- Born: Jake Hammond(s) Jr. September 13, 1938 Detroit, Michigan, United States
- Died: March 29, 1984 (aged 45) Detroit
- Genres: R&B, soul
- Occupation: Singer
- Years active: c.1960–1970s
- Labels: Hi-Q, Audrey, Reel, Jamie, Bon, Wand, Premium Stuff, Big Hit

= Timmy Shaw =

Jake Hammonds (or Hammond) Jr. (September 13, 1938 - March 29 or 30, 1984), known as Timmy Shaw, was an American R&B singer who recorded in the 1960s.

He was born in Detroit. He first recorded in 1960 as Jay Hammond, with "I'll Be Your Fool" on the Hi-Q label, followed by "Hey Baby"/"Taste Of The Blues" on the Audrey label, owned by Detroit businesswoman and record producer Johnnie Mae Matthews. The following year he recorded "Throw It Out Of Your Mind"/"A Letter From My Baby" on the Reel label, and in 1962 recorded "Thunder In My Heart"/"No More" on the Bon label. The A-side is described by one reviewer as "extraordinary... one of the most sought after deep soul 45s." He worked closely with Johnnie Mae Matthews, sometimes performing with her as a duo.
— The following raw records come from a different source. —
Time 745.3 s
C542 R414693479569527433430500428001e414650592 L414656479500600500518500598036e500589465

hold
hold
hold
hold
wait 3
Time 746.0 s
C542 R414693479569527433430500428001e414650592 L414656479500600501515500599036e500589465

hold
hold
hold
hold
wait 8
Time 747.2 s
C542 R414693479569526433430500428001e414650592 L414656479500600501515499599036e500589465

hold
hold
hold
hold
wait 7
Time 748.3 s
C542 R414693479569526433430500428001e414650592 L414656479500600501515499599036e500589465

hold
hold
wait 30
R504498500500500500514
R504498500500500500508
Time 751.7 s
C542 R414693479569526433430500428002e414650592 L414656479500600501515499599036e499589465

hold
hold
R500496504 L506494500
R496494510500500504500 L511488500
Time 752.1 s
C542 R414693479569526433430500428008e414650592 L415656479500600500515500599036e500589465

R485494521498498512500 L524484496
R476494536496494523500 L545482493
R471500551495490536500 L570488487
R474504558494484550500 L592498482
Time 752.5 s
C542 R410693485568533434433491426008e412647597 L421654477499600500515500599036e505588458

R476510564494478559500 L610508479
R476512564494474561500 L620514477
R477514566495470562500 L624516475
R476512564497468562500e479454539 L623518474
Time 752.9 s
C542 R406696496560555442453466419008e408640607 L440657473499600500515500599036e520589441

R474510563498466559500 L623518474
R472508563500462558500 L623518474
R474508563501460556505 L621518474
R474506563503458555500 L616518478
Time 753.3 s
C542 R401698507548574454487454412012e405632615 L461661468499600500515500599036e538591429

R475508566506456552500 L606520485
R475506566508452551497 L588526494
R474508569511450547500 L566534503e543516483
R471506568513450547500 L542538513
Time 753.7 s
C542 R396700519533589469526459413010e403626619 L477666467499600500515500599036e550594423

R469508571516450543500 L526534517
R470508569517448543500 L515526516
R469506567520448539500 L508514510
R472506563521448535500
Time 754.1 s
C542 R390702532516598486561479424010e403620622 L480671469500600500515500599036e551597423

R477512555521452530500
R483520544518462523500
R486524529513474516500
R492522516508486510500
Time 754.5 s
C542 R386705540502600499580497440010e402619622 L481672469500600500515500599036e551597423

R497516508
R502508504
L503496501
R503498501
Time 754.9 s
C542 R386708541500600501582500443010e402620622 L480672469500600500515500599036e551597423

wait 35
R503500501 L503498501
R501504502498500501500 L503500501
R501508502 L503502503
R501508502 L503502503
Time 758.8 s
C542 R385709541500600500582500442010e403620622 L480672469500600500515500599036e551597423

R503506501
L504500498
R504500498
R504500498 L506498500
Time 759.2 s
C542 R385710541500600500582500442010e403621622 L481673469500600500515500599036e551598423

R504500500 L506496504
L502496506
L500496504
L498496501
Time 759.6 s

Timmy Shaw's only chart record was "Gonna Send You Back To Georgia", which reached number 41 on the Billboard Hot 100 in early 1964. It was issued by Wand Records. Co-written by Hammonds and Matthews, the song was originally titled "A City Slick" and had first been released as the B-side of "I'm A Lonely Guy" on the Audrey label. His backing group is named on the label as the Sternphones. The song was covered by the Animals as "Gonna Send You Back to Walker"; Walker, Newcastle upon Tyne, was singer Eric Burdon's birthplace. John Lennon was also known to be an admirer of the Shaw recording; it was part of John Lennon's jukebox. However, the follow-up, "If I Catch You (Running Around)", failed to reach the charts. Later in the 1960s, Shaw recorded duets with both Little Melvin, "Get To Steppin'" (1967); and Chuck Holiday, "You Better (Get Yourself Together)" (1968). However, neither had commercial success.

Timmy Shaw died from throat cancer on March 29, 1984, at the age of 45.